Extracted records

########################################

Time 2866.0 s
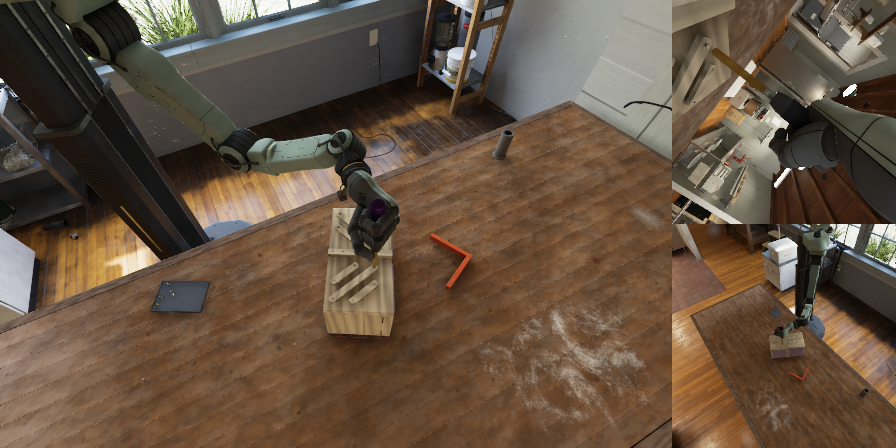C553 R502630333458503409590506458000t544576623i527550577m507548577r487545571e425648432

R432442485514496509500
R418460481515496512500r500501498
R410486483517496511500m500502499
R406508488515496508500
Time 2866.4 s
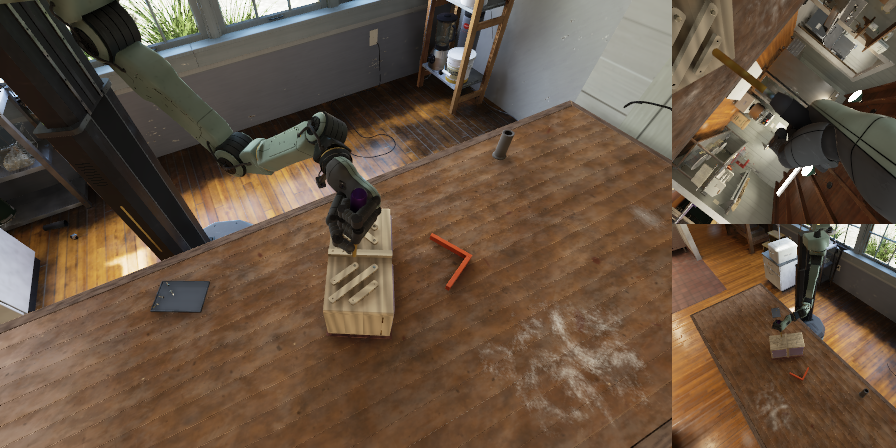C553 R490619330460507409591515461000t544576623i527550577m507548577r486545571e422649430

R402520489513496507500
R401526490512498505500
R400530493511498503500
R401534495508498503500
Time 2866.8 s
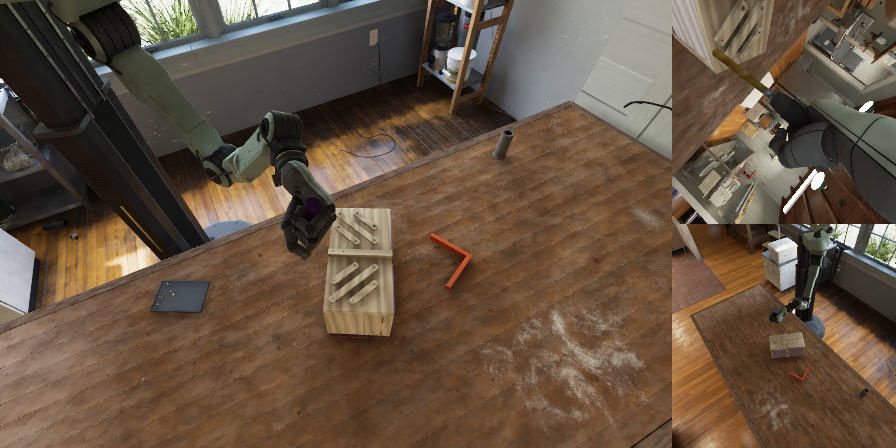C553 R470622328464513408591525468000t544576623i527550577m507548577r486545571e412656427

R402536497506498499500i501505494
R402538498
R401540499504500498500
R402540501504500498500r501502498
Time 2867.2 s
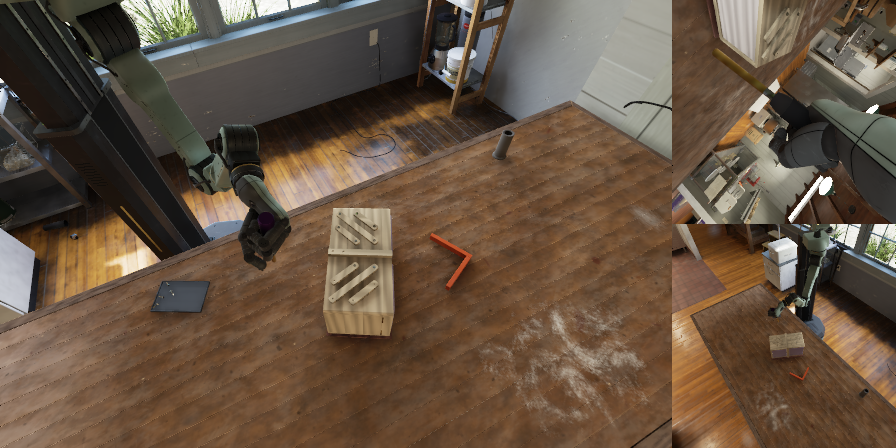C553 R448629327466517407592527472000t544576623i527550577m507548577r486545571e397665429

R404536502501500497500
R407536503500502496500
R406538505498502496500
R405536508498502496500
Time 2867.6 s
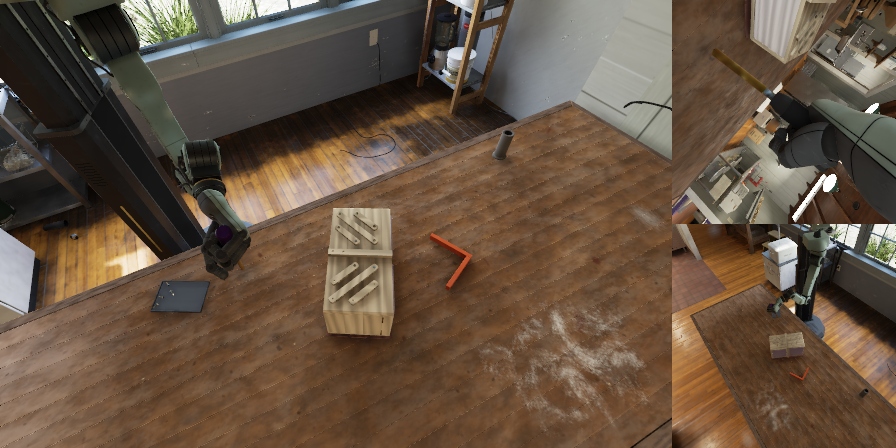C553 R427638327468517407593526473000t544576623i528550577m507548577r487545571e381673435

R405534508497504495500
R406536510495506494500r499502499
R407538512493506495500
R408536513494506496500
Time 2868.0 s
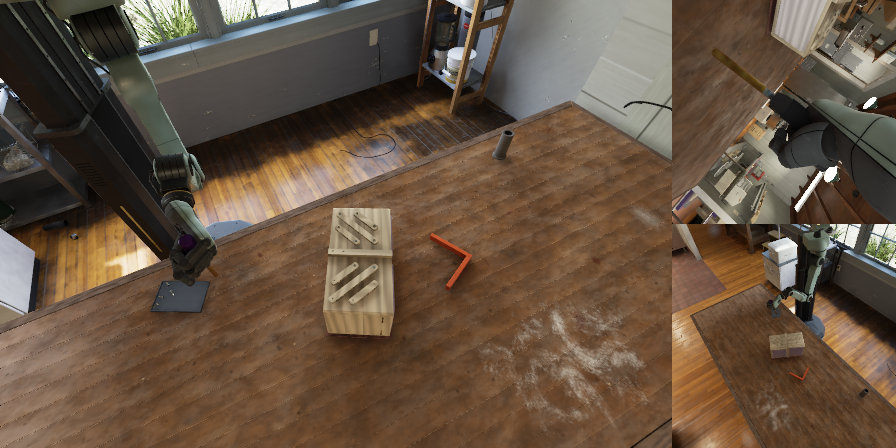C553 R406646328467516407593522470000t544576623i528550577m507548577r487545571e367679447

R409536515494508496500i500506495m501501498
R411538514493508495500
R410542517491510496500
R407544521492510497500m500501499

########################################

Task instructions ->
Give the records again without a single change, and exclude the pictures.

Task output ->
Time 2866.0 s
C553 R502630333458503409590506458000t544576623i527550577m507548577r487545571e425648432

R432442485514496509500
R418460481515496512500r500501498
R410486483517496511500m500502499
R406508488515496508500
Time 2866.4 s
C553 R490619330460507409591515461000t544576623i527550577m507548577r486545571e422649430

R402520489513496507500
R401526490512498505500
R400530493511498503500
R401534495508498503500
Time 2866.8 s
C553 R470622328464513408591525468000t544576623i527550577m507548577r486545571e412656427

R402536497506498499500i501505494
R402538498
R401540499504500498500
R402540501504500498500r501502498
Time 2867.2 s
C553 R448629327466517407592527472000t544576623i527550577m507548577r486545571e397665429

R404536502501500497500
R407536503500502496500
R406538505498502496500
R405536508498502496500
Time 2867.6 s
C553 R427638327468517407593526473000t544576623i528550577m507548577r487545571e381673435

R405534508497504495500
R406536510495506494500r499502499
R407538512493506495500
R408536513494506496500
Time 2868.0 s
C553 R406646328467516407593522470000t544576623i528550577m507548577r487545571e367679447

R409536515494508496500i500506495m501501498
R411538514493508495500
R410542517491510496500
R407544521492510497500m500501499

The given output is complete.